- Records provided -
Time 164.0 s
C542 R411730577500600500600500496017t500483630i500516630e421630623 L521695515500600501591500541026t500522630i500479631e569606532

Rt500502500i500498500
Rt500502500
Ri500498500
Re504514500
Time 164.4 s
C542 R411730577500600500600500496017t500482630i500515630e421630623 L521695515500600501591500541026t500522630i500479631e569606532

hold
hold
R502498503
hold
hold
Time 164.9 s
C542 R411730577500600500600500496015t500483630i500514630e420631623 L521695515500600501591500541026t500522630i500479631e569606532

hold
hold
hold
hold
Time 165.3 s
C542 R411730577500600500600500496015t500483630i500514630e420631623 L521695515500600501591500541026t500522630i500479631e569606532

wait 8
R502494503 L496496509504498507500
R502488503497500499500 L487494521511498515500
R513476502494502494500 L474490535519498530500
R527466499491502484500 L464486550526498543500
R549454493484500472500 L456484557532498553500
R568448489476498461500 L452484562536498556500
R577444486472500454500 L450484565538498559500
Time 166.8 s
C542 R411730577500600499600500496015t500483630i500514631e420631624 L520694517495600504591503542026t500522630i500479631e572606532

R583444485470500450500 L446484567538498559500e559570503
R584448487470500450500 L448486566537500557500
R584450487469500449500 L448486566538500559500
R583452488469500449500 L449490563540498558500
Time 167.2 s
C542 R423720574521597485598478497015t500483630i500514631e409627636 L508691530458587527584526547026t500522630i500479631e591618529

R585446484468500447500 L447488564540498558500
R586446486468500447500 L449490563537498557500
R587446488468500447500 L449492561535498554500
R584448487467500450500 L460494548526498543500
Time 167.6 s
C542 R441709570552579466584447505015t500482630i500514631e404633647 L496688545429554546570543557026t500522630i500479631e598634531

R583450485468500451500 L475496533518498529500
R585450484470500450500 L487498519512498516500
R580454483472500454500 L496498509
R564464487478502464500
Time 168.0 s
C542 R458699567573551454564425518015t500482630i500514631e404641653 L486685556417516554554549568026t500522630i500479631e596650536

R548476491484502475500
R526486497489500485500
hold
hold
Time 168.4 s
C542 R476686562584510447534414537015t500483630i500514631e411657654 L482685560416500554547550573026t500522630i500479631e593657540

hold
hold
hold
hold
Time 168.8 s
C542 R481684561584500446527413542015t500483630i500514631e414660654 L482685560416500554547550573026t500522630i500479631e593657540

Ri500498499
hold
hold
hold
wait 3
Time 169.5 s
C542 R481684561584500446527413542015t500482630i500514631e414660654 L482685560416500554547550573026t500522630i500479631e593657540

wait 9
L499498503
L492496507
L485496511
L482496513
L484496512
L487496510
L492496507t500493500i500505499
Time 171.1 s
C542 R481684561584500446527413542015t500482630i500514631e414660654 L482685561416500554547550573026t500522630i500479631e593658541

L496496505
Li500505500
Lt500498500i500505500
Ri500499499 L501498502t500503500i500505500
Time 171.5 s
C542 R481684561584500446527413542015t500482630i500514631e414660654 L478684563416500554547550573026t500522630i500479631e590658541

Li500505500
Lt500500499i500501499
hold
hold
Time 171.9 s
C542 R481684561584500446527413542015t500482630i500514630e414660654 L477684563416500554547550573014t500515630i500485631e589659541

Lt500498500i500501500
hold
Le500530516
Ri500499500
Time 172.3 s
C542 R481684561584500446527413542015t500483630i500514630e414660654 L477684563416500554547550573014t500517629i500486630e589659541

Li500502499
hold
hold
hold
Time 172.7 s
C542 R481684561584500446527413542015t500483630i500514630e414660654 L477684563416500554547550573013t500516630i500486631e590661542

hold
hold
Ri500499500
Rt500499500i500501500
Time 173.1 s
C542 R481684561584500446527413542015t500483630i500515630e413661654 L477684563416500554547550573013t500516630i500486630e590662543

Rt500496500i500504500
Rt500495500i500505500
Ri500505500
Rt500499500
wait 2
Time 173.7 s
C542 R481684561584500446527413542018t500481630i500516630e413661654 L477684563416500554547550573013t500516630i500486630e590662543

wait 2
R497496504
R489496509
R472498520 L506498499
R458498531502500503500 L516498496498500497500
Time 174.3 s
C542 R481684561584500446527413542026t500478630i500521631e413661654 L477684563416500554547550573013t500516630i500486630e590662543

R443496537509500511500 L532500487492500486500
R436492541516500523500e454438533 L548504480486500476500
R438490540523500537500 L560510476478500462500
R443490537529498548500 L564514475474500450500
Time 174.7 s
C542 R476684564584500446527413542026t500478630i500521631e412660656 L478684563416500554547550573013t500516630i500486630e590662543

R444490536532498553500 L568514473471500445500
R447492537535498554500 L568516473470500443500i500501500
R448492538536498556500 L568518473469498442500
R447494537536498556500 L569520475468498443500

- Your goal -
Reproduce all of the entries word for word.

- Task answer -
Time 164.0 s
C542 R411730577500600500600500496017t500483630i500516630e421630623 L521695515500600501591500541026t500522630i500479631e569606532

Rt500502500i500498500
Rt500502500
Ri500498500
Re504514500
Time 164.4 s
C542 R411730577500600500600500496017t500482630i500515630e421630623 L521695515500600501591500541026t500522630i500479631e569606532

hold
hold
R502498503
hold
hold
Time 164.9 s
C542 R411730577500600500600500496015t500483630i500514630e420631623 L521695515500600501591500541026t500522630i500479631e569606532

hold
hold
hold
hold
Time 165.3 s
C542 R411730577500600500600500496015t500483630i500514630e420631623 L521695515500600501591500541026t500522630i500479631e569606532

wait 8
R502494503 L496496509504498507500
R502488503497500499500 L487494521511498515500
R513476502494502494500 L474490535519498530500
R527466499491502484500 L464486550526498543500
R549454493484500472500 L456484557532498553500
R568448489476498461500 L452484562536498556500
R577444486472500454500 L450484565538498559500
Time 166.8 s
C542 R411730577500600499600500496015t500483630i500514631e420631624 L520694517495600504591503542026t500522630i500479631e572606532

R583444485470500450500 L446484567538498559500e559570503
R584448487470500450500 L448486566537500557500
R584450487469500449500 L448486566538500559500
R583452488469500449500 L449490563540498558500
Time 167.2 s
C542 R423720574521597485598478497015t500483630i500514631e409627636 L508691530458587527584526547026t500522630i500479631e591618529

R585446484468500447500 L447488564540498558500
R586446486468500447500 L449490563537498557500
R587446488468500447500 L449492561535498554500
R584448487467500450500 L460494548526498543500
Time 167.6 s
C542 R441709570552579466584447505015t500482630i500514631e404633647 L496688545429554546570543557026t500522630i500479631e598634531

R583450485468500451500 L475496533518498529500
R585450484470500450500 L487498519512498516500
R580454483472500454500 L496498509
R564464487478502464500
Time 168.0 s
C542 R458699567573551454564425518015t500482630i500514631e404641653 L486685556417516554554549568026t500522630i500479631e596650536

R548476491484502475500
R526486497489500485500
hold
hold
Time 168.4 s
C542 R476686562584510447534414537015t500483630i500514631e411657654 L482685560416500554547550573026t500522630i500479631e593657540

hold
hold
hold
hold
Time 168.8 s
C542 R481684561584500446527413542015t500483630i500514631e414660654 L482685560416500554547550573026t500522630i500479631e593657540

Ri500498499
hold
hold
hold
wait 3
Time 169.5 s
C542 R481684561584500446527413542015t500482630i500514631e414660654 L482685560416500554547550573026t500522630i500479631e593657540

wait 9
L499498503
L492496507
L485496511
L482496513
L484496512
L487496510
L492496507t500493500i500505499
Time 171.1 s
C542 R481684561584500446527413542015t500482630i500514631e414660654 L482685561416500554547550573026t500522630i500479631e593658541

L496496505
Li500505500
Lt500498500i500505500
Ri500499499 L501498502t500503500i500505500
Time 171.5 s
C542 R481684561584500446527413542015t500482630i500514631e414660654 L478684563416500554547550573026t500522630i500479631e590658541

Li500505500
Lt500500499i500501499
hold
hold
Time 171.9 s
C542 R481684561584500446527413542015t500482630i500514630e414660654 L477684563416500554547550573014t500515630i500485631e589659541

Lt500498500i500501500
hold
Le500530516
Ri500499500
Time 172.3 s
C542 R481684561584500446527413542015t500483630i500514630e414660654 L477684563416500554547550573014t500517629i500486630e589659541

Li500502499
hold
hold
hold
Time 172.7 s
C542 R481684561584500446527413542015t500483630i500514630e414660654 L477684563416500554547550573013t500516630i500486631e590661542

hold
hold
Ri500499500
Rt500499500i500501500
Time 173.1 s
C542 R481684561584500446527413542015t500483630i500515630e413661654 L477684563416500554547550573013t500516630i500486630e590662543

Rt500496500i500504500
Rt500495500i500505500
Ri500505500
Rt500499500
wait 2
Time 173.7 s
C542 R481684561584500446527413542018t500481630i500516630e413661654 L477684563416500554547550573013t500516630i500486630e590662543

wait 2
R497496504
R489496509
R472498520 L506498499
R458498531502500503500 L516498496498500497500
Time 174.3 s
C542 R481684561584500446527413542026t500478630i500521631e413661654 L477684563416500554547550573013t500516630i500486630e590662543

R443496537509500511500 L532500487492500486500
R436492541516500523500e454438533 L548504480486500476500
R438490540523500537500 L560510476478500462500
R443490537529498548500 L564514475474500450500
Time 174.7 s
C542 R476684564584500446527413542026t500478630i500521631e412660656 L478684563416500554547550573013t500516630i500486630e590662543

R444490536532498553500 L568514473471500445500
R447492537535498554500 L568516473470500443500i500501500
R448492538536498556500 L568518473469498442500
R447494537536498556500 L569520475468498443500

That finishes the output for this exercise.